On Tuesday, a pair of studies showed that the amount of methane, a powerful greenhouse gas, in the atmosphere has risen to record levels, and that while globally agriculture remains a key source of methane, fossil fuels are to blame for 80% of the increase in methane pollution in North America. Between 2000 and 2017, methane concentrations have risen by 9% globally, as a result of an 11% increase in emissions from agriculture, land use and landfills, and a 15% increase in methane pollution from fossil fuels.
Getting more specific, while methane emitted from coal mining and burning was a major source of emissions at the start of the 21st century, the rise of fracking has more than offset the reductions from reduced coal use. If we want any hope of keeping climate change in check, we will need to eliminate these emissions.
Or will we? The day after these peer-reviewed studies essentially proved that the methane leaks from fracking and natural gas operations are a major source of pollution, the American Petroleum Institute rushed to place a story in the Washington Examiner about the amazing success of their voluntary efforts to reduce emissions.
According to API’s progress self-report, the oil and gas companies involved in the program have conducted thousands of leak surveys on millions of components, and found that there’s less than 1 leak per every 1,000 components, or a 0.08% “leak occurrence rate.”

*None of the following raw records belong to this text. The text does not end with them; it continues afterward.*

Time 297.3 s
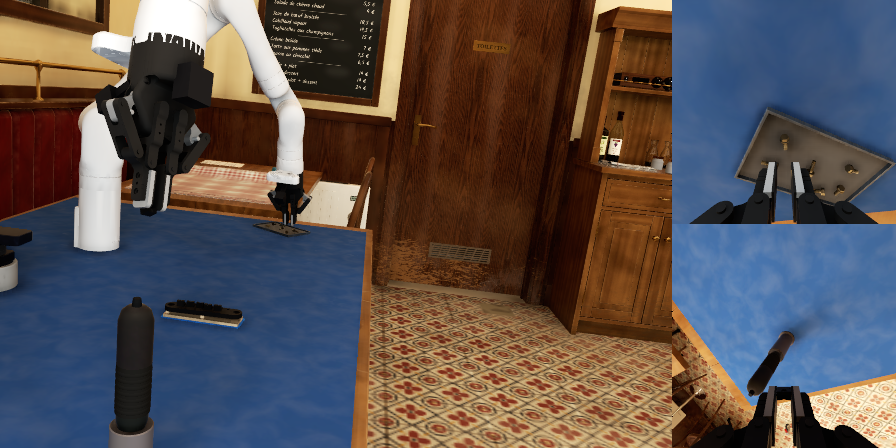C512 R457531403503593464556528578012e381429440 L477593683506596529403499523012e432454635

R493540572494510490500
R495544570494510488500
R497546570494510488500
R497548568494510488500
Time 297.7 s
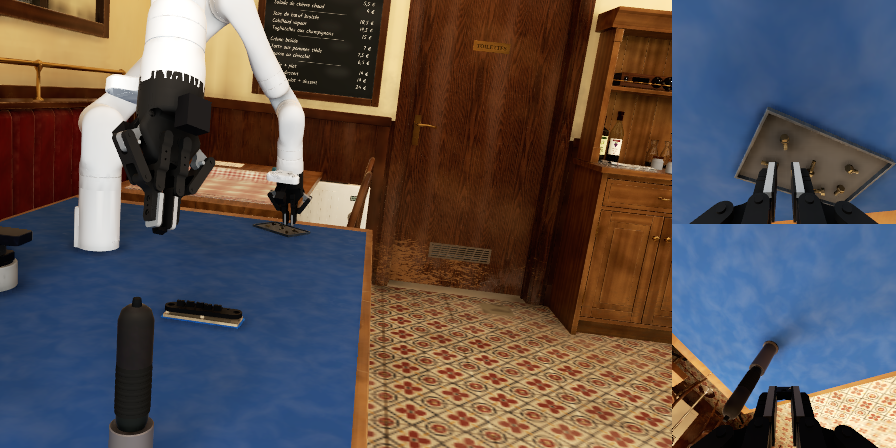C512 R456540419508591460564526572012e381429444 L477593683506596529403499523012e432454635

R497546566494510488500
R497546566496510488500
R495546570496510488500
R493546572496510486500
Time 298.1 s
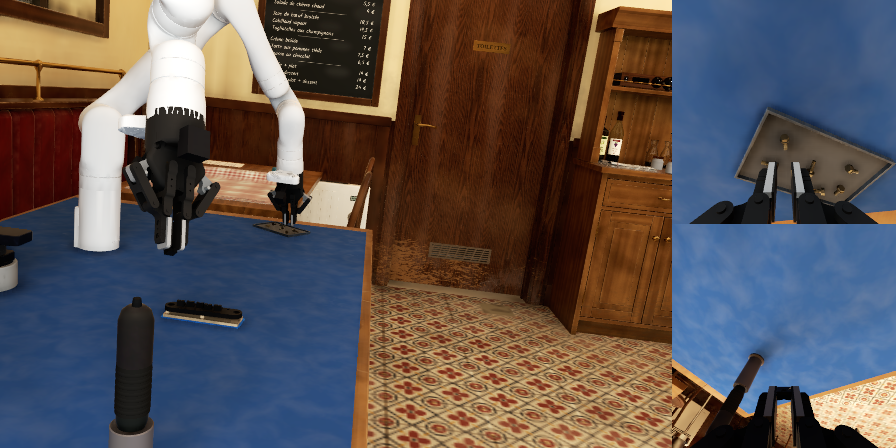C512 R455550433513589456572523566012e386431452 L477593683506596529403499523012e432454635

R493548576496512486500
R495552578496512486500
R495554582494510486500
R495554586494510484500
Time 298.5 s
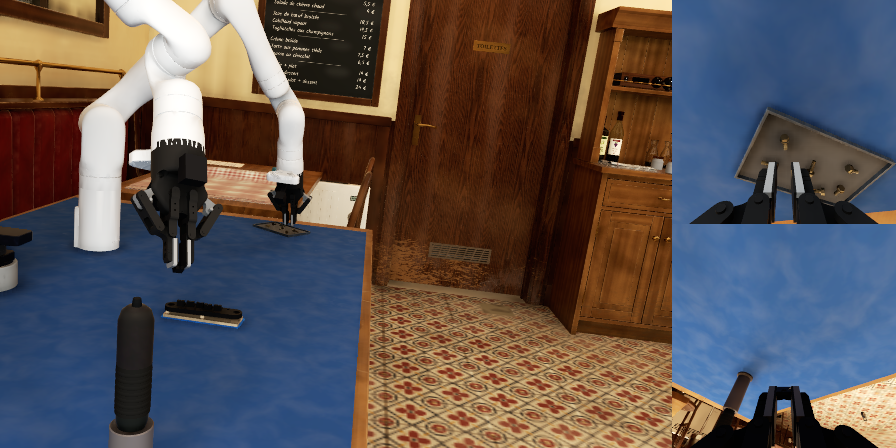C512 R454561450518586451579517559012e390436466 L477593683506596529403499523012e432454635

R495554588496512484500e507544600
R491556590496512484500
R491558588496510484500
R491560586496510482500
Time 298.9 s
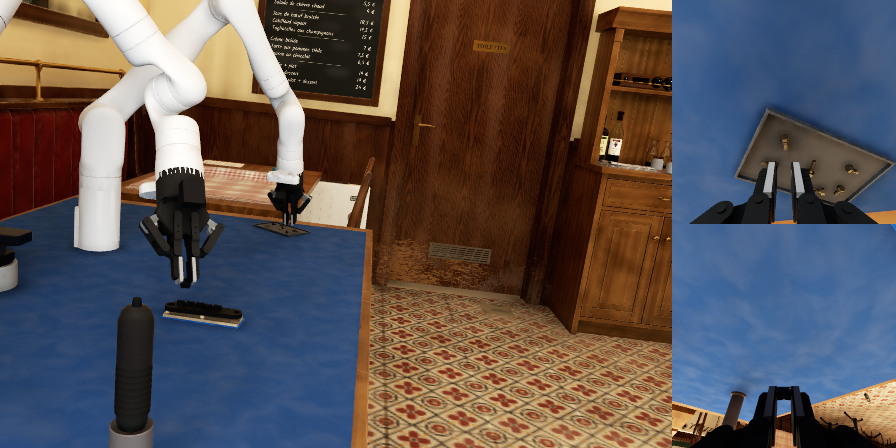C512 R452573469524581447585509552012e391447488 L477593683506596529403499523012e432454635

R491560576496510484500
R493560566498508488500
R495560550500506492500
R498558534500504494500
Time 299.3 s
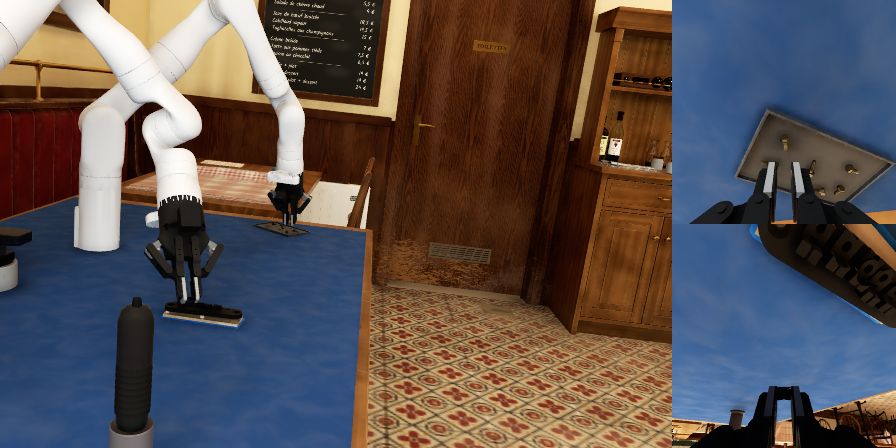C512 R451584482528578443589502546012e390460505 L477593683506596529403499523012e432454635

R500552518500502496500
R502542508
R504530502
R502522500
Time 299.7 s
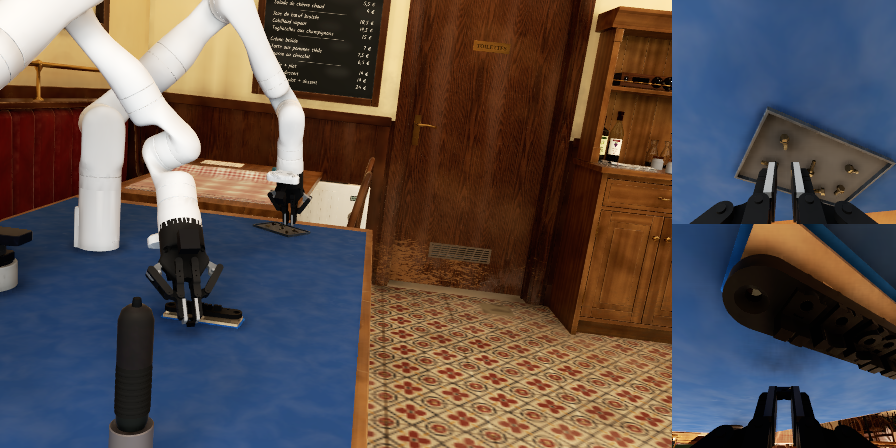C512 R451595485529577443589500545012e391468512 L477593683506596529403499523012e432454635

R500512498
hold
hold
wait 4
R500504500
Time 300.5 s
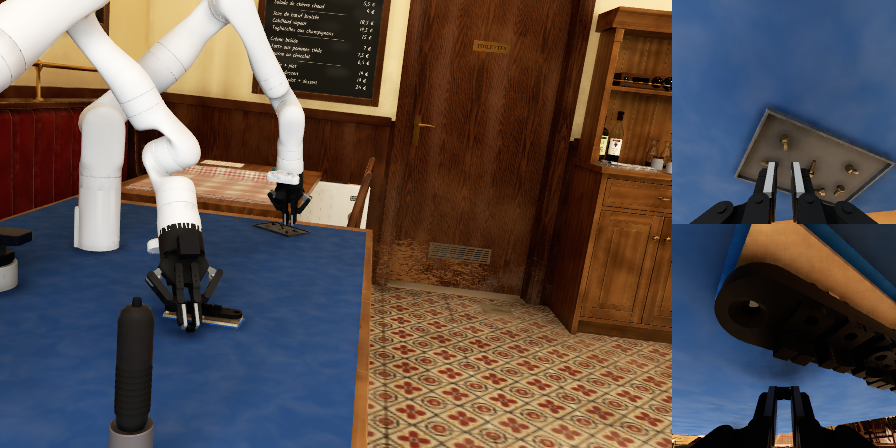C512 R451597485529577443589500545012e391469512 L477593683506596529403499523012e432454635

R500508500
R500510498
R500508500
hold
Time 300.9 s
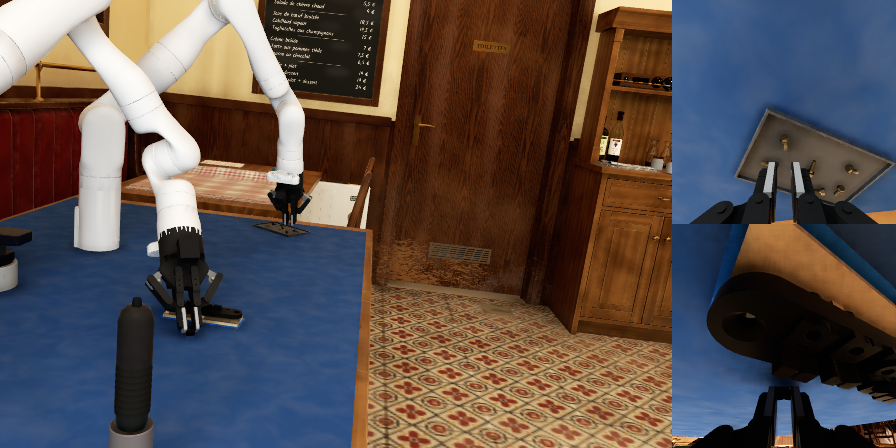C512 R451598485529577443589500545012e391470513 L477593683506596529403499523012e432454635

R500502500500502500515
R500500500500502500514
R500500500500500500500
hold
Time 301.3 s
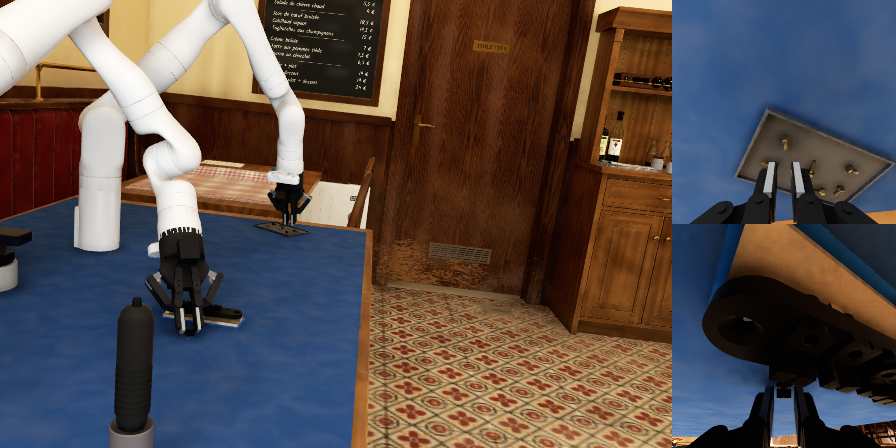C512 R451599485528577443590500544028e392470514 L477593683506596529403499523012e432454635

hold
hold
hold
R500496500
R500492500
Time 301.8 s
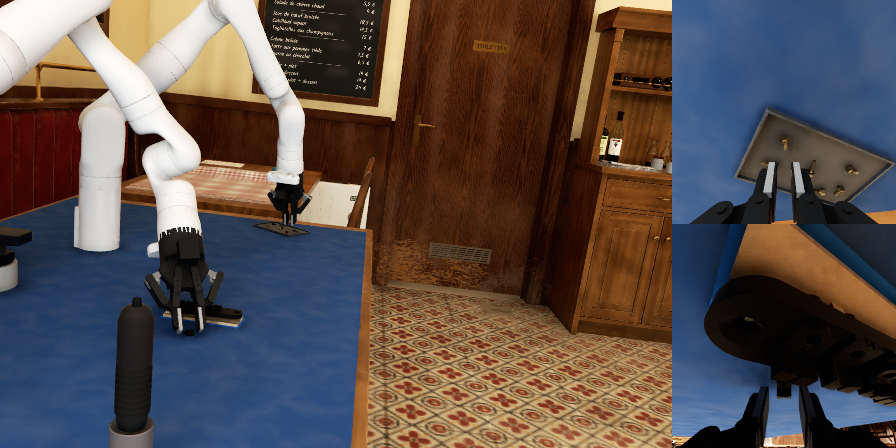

Which certainly sounds impressive, until you consider, as EDF’s Ben Ratner pointed out, “a small number of very large methane emissions events is a huge part of the overall problem, so just because a company reports a low methane emission frequency does not mean actual levels of methane emissions are low.” (The Exxon Valdez only ran into Alaska once, after all.)
And indeed, though API’s nearly 40-page progress report has a lot of claims about environmental performance improvements, nowhere does it actually show that the voluntary efforts have actually reduced methane emissions. In fact, the only thing that comes close is a graph showing a gradual reduction in “methane intensity,” which, when averaged between 7 basins, is slowly (barely) declining.
But because it shows the amount of methane pollution per million cubic feet of gas produced by region, and because these regions have been increasing how much gas they produce, the pictured decline actually obscures a damning admission: the real-world increase in methane pollution in the past 20 years.
And then there’s the fact that the industry considers flaring methane to be a reasonable alternative to just venting it, because burning methane before letting it loose in the atmosphere converts it into carbon dioxide, so it's fine.
Of course that hardly makes it safe, especially according to E&E’s coverage of a new study on the effects on pregnancy of flaring in the Eagle Ford basin (which, coincidentally, has by far the lowest methane intensity levels of the 7 regions API averages in its graph).
By examining the birth records of over 20,000 women, the researchers found that pregnant women who live within 3 miles of fracking sites that regularly burn off methane have a 50% greater risk of premature birth, and women who lived near wells had babies with below-average birth weights.
Hispanic women made up 55% of the sample, and their risk was even greater than the white women who were 37% of the sample. “The fact that much of the region is low income,” co-author Jill Johnston said in a press release, “and that approximately 50% of residents living within three miles of an oil or gas well are people of color, raises environmental justice concerns about the oil and gas boom in south Texas.” The answer is obvious: “measures to minimize flaring — such as more stringent regulation of flaring or investments in renewable energy and energy efficiency measures that reduce reliance on fossil fuels overall — would protect the health of infants.”
So while API’s progress report notes that it held a workshop on how companies “can reduce flaring volumes and improve flare reliability and efficiency,” it also called it “the safer environmental option” relative to venting off the methane, despite the benzene and other toxins in the resulting smoke.
When your safer option is not only still very polluting, but also hurting pregnant women and their premature babies, maybe it’s time to admit that voluntary measures aren’t going to cut it.
Then again, there aren’t a lot of women or babies in fossil fuel board rooms so we don’t expect any big changes any time soon.